Толстой(в чрезвычайном возбуждении, прижав руку к груди, запинаясь). Обойщик завтра… Слава богу, еще есть время… Слава богу.
Саша. Что произошло, папа́?
Толстой(взволнованно). Нож, скорее нож или ножницы… (Удивленный секретарь берет с письменного стола ножницы для бумаги и передает их ему. Толстой с нервной поспешностью, время от времени боязливо поглядывая на дверь, начинает расширять рваный участок обшивки кресла, беспокойно шарит руками в конском волосе набивки и наконец вытаскивает запечатанный конверт.) Вот – не правда ли?.. Просто смешно… смешно и невероятно, прямо как в скверном французском бульварном романе… стыд и срам… Я, находясь в здравом уме, должен на восемьдесят третьем году жизни в собственном доме прятать самые важные для меня бумаги, потому что в моей комнате все что-то ищут, потому что за мной всегда кто-то шпионит, каждое мое слово подслушивают, каждую тайну выслеживают. Какой стыд, какой ад для меня в этом доме, какая ложь крутом! (Немного успокоившись, вскрывает конверт и читает письмо. Обращается к Саше.) Это письмо я написал тринадцать лет назад 7, когда должен был уйти от твоей матери из этого адского дома.
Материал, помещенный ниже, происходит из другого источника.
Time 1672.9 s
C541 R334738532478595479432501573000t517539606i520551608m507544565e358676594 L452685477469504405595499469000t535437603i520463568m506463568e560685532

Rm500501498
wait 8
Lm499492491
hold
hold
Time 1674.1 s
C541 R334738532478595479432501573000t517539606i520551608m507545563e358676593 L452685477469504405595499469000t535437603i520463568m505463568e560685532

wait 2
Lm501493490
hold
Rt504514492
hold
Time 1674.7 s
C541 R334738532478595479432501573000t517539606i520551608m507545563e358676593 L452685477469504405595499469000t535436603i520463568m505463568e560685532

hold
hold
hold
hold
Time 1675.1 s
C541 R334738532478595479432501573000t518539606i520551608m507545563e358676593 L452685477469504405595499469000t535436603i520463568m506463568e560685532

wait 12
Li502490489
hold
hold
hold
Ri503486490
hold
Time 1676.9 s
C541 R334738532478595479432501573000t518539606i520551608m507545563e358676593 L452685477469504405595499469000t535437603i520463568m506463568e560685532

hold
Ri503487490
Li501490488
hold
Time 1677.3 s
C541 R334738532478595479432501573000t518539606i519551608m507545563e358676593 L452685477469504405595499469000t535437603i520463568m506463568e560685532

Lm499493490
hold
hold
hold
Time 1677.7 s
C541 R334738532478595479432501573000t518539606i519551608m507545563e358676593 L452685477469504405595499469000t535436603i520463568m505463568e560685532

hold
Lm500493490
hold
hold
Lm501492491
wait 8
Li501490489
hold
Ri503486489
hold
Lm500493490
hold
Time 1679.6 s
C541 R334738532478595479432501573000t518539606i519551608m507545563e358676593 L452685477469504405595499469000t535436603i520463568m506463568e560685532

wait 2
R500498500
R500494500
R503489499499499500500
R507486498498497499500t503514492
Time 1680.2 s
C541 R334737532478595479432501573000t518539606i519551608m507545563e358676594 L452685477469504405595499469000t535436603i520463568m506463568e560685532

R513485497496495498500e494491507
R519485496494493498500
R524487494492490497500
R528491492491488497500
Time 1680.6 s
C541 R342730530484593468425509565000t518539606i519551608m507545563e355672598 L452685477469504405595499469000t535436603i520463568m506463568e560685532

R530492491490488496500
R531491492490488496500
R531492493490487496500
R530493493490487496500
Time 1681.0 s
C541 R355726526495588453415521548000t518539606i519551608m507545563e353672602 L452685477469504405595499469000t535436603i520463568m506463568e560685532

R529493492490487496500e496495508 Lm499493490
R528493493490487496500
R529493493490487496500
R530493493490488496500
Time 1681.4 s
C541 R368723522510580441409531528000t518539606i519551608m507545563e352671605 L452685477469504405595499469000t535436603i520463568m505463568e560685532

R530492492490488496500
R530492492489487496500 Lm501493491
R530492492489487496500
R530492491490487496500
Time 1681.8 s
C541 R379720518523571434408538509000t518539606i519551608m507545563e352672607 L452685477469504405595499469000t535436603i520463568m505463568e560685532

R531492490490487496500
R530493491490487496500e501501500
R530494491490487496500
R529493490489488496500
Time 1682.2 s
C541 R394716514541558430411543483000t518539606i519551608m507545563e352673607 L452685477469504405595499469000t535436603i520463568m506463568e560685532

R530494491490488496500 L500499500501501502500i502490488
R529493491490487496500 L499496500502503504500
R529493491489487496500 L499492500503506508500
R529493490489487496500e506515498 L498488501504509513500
Это было прощание с ней, на уход же у меня тогда недостало мужества. (Письмо шуршит в дрожащих руках, он читает вполголоса, для себя.) «… Но нельзя продолжать жить так, как я жил эти 16 лет, то борясь и раздражая вас, то сам подпадая под те соблазны, к которым я привык и которыми я окружен, я тоже не могу больше, и я решил теперь сделать то, что я давно хотел сделать – уйти… Если бы открыто сделать это, были бы просьбы, осуждения, споры, жалобы, и я бы ослабел, может быть, и не исполнил бы своего решения, а оно должно быть исполнено. И потому, пожалуйста, простите меня, если мой поступок сделал вам больно, и в душе своей, главное, ты, Соня, отпусти меня добровольно и не ищи меня, и не сетуй на меня, не осуждай меня». (Тяжело вздохнув.) О, тринадцать лет прошло с тех пор, тринадцать лет продолжал я мучиться, и каждое слово этого письма – истинная правда, как тогда, и нынешняя моя жизнь такая же малодушная и скверная. Я все еще не ушел, все еще жду и жду, и не знаю чего. Я все и всегда ясно знал и понимал и всегда поступал неправильно. Всегда был слишком слаб, всегда безволен с ней. Письмо я спрятал здесь, словно гимназист грязную книжонку от учителя. А завещание, в котором я просил ее тогда подарить человечеству право на мои произведения, передал ей в руки только потому, что хотел иметь в доме мир, вопреки миру с моей совестью.
Пауза.
Секретарь. А как вы считаете, Лев Николаевич, позвольте задать вопрос… как вы считаете, если бы… если бы Бог призвал вас к себе… было бы выполнено это ваше последнее, настоятельное желание, чтобы семья отказалась от прав на ваши произведения?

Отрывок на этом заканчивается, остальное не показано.